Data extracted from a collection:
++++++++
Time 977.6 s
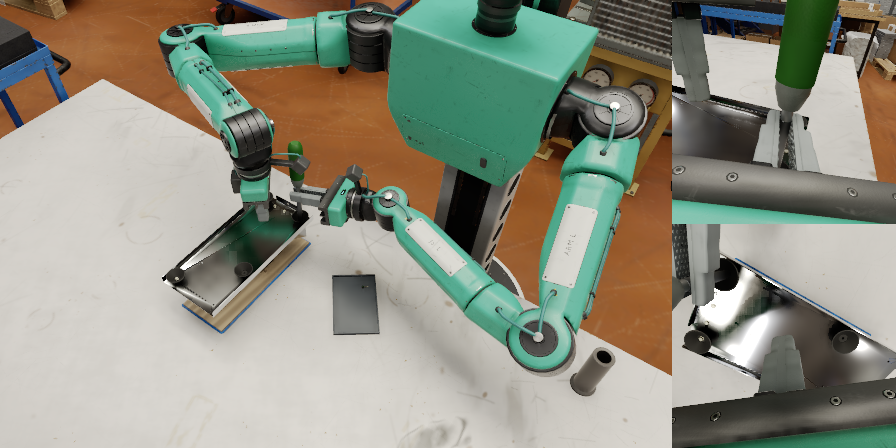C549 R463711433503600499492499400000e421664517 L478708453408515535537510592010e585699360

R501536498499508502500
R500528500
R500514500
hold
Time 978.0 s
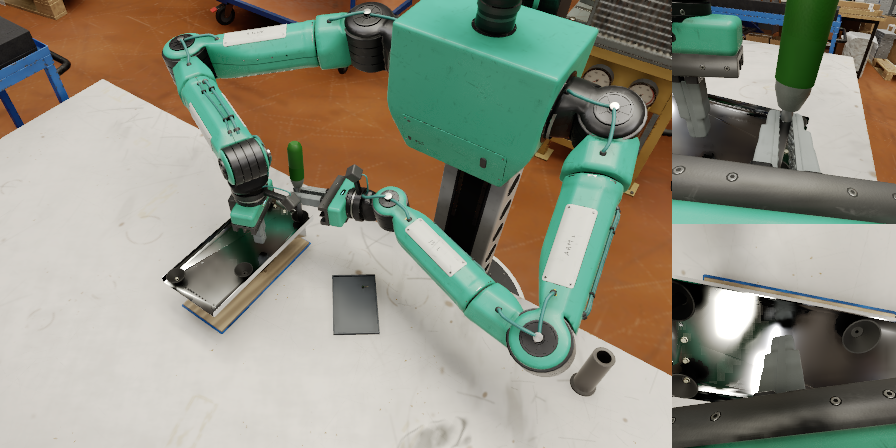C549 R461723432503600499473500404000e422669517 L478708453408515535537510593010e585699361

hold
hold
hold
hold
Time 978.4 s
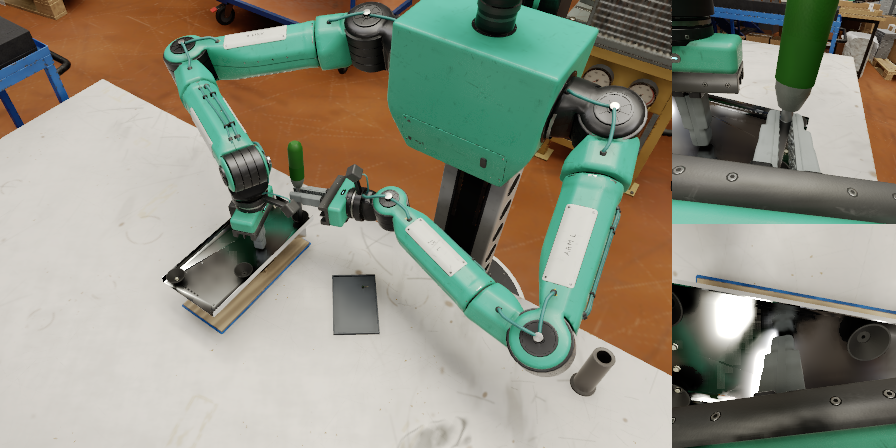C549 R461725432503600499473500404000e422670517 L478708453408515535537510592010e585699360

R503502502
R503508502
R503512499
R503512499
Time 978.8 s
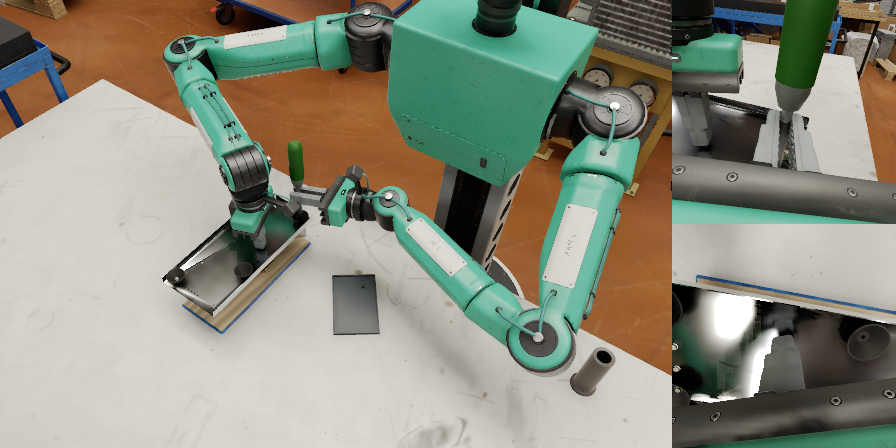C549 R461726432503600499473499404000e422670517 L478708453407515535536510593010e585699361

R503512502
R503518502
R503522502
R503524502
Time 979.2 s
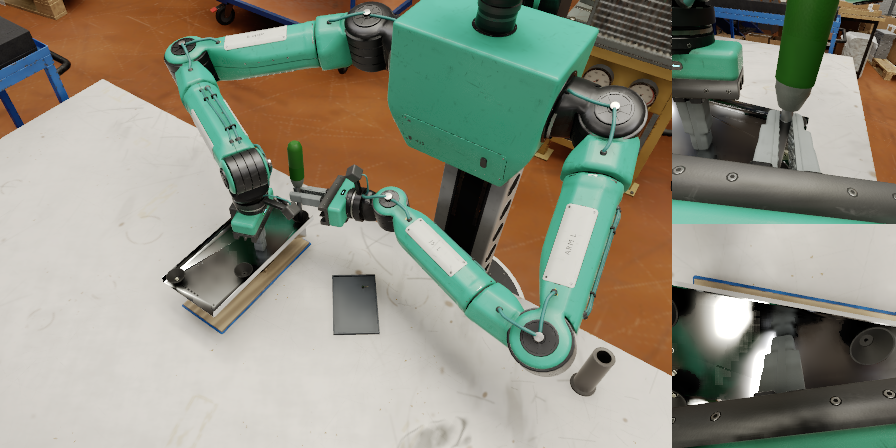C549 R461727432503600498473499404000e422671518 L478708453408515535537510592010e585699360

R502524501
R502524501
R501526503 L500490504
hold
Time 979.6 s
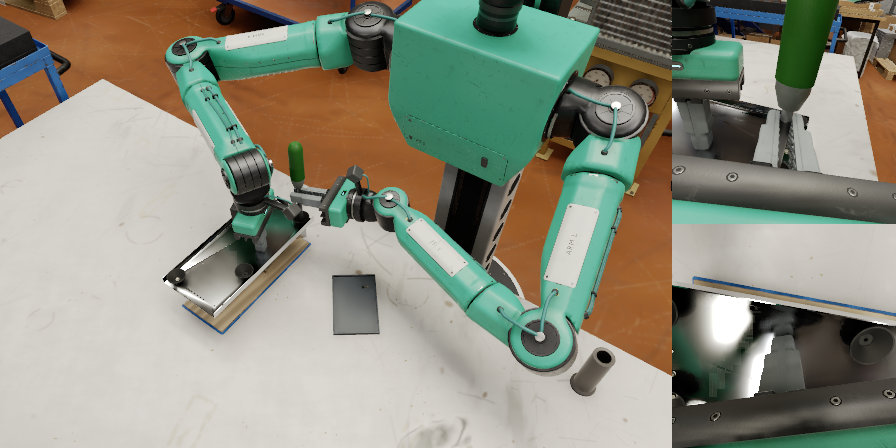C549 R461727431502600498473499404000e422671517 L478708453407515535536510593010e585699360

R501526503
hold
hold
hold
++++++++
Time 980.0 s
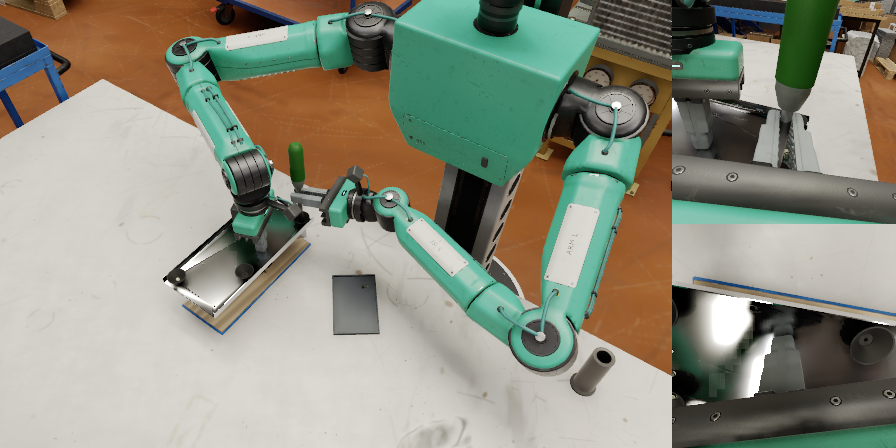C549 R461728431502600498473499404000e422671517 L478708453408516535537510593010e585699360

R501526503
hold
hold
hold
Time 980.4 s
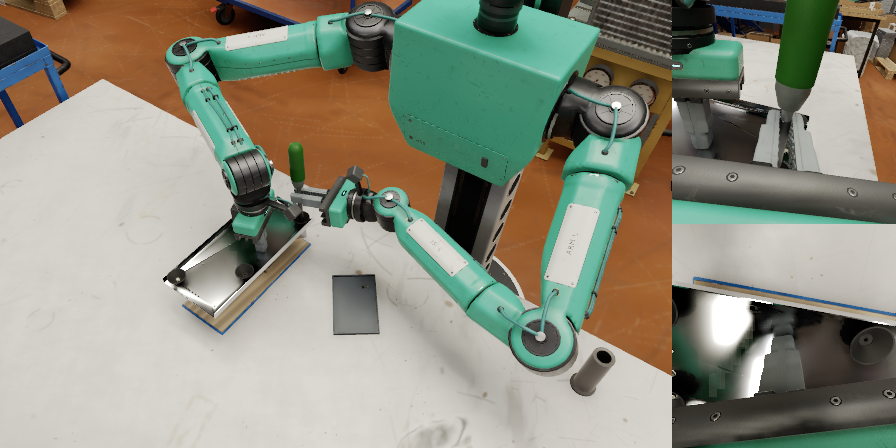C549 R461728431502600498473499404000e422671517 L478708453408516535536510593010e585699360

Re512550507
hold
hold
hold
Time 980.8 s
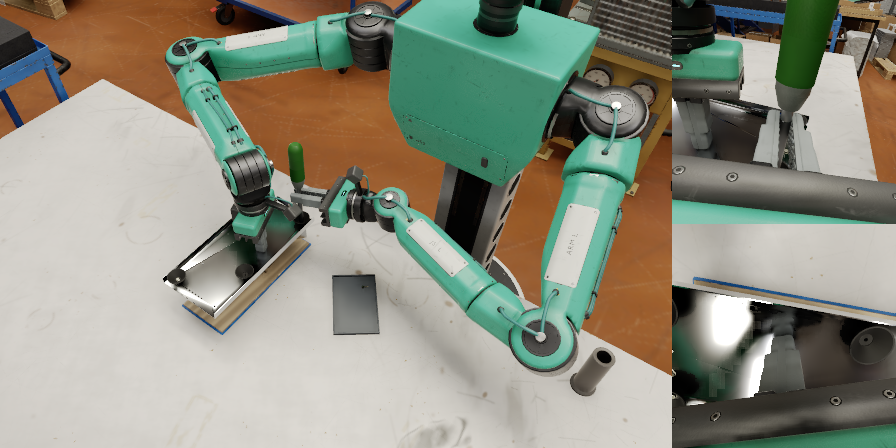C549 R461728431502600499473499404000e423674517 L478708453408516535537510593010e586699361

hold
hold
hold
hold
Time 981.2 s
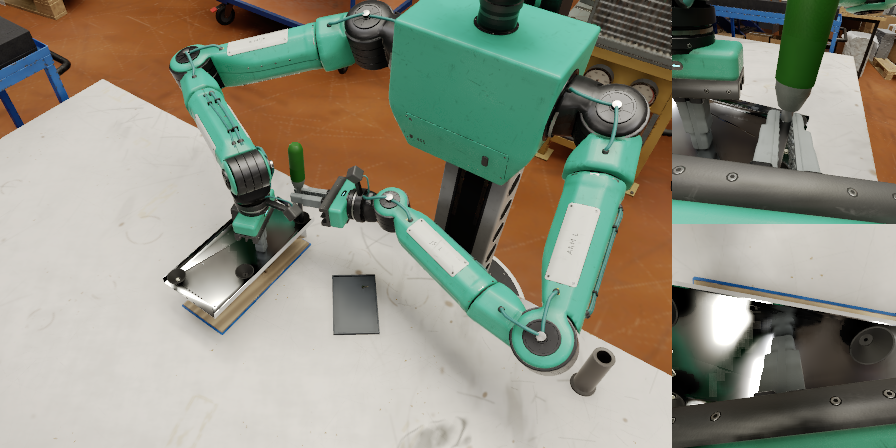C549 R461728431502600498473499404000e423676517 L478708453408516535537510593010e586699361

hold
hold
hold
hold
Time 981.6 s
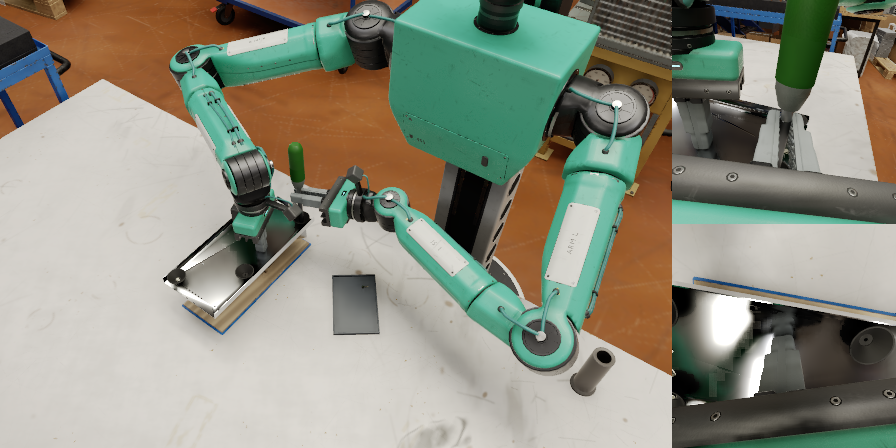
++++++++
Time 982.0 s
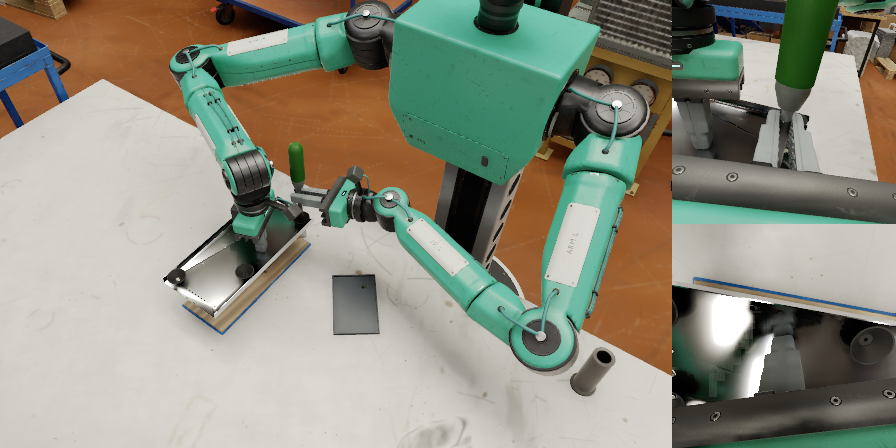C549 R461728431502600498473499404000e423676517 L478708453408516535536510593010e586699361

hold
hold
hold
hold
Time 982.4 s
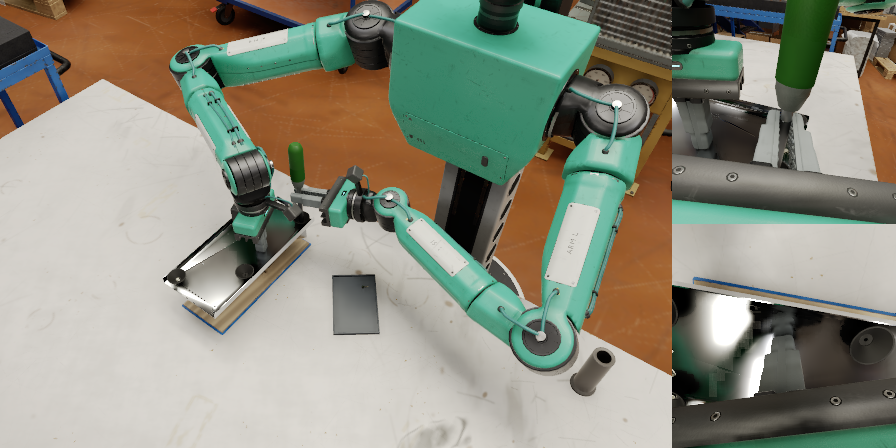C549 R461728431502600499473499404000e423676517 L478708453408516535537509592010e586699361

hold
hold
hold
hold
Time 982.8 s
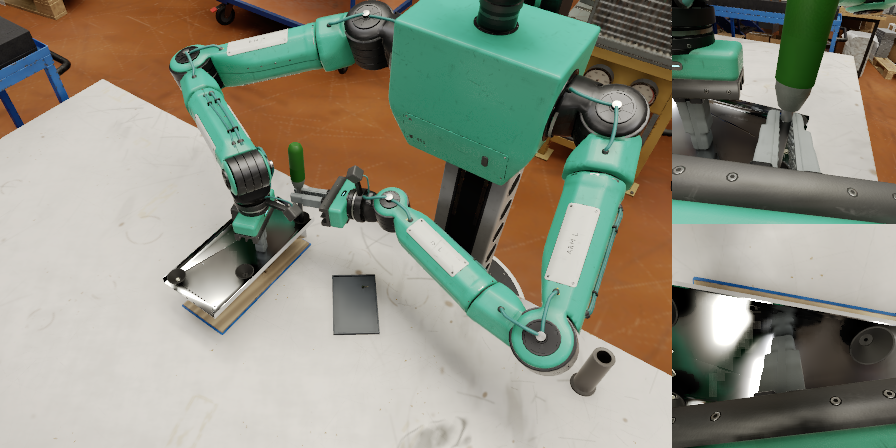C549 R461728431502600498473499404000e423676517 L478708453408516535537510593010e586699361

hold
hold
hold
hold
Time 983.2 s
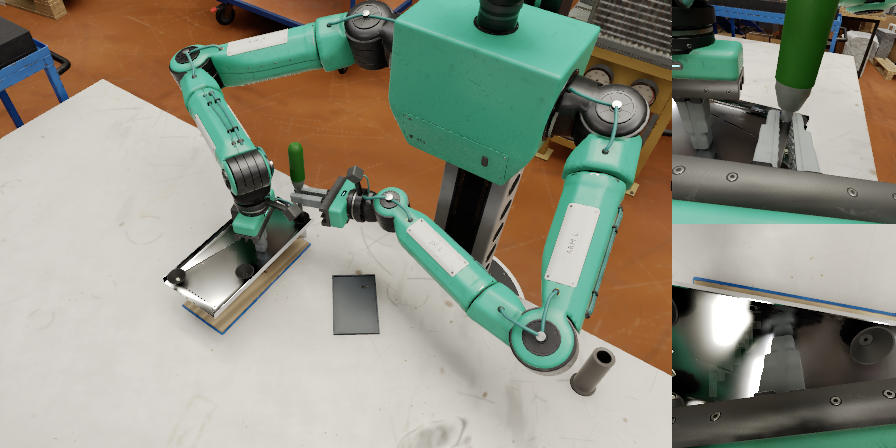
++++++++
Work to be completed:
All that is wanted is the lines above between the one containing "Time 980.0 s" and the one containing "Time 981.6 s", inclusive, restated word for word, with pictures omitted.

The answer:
Time 980.0 s
C549 R461728431502600498473499404000e422671517 L478708453408516535537510593010e585699360

R501526503
hold
hold
hold
Time 980.4 s
C549 R461728431502600498473499404000e422671517 L478708453408516535536510593010e585699360

Re512550507
hold
hold
hold
Time 980.8 s
C549 R461728431502600499473499404000e423674517 L478708453408516535537510593010e586699361

hold
hold
hold
hold
Time 981.2 s
C549 R461728431502600498473499404000e423676517 L478708453408516535537510593010e586699361

hold
hold
hold
hold
Time 981.6 s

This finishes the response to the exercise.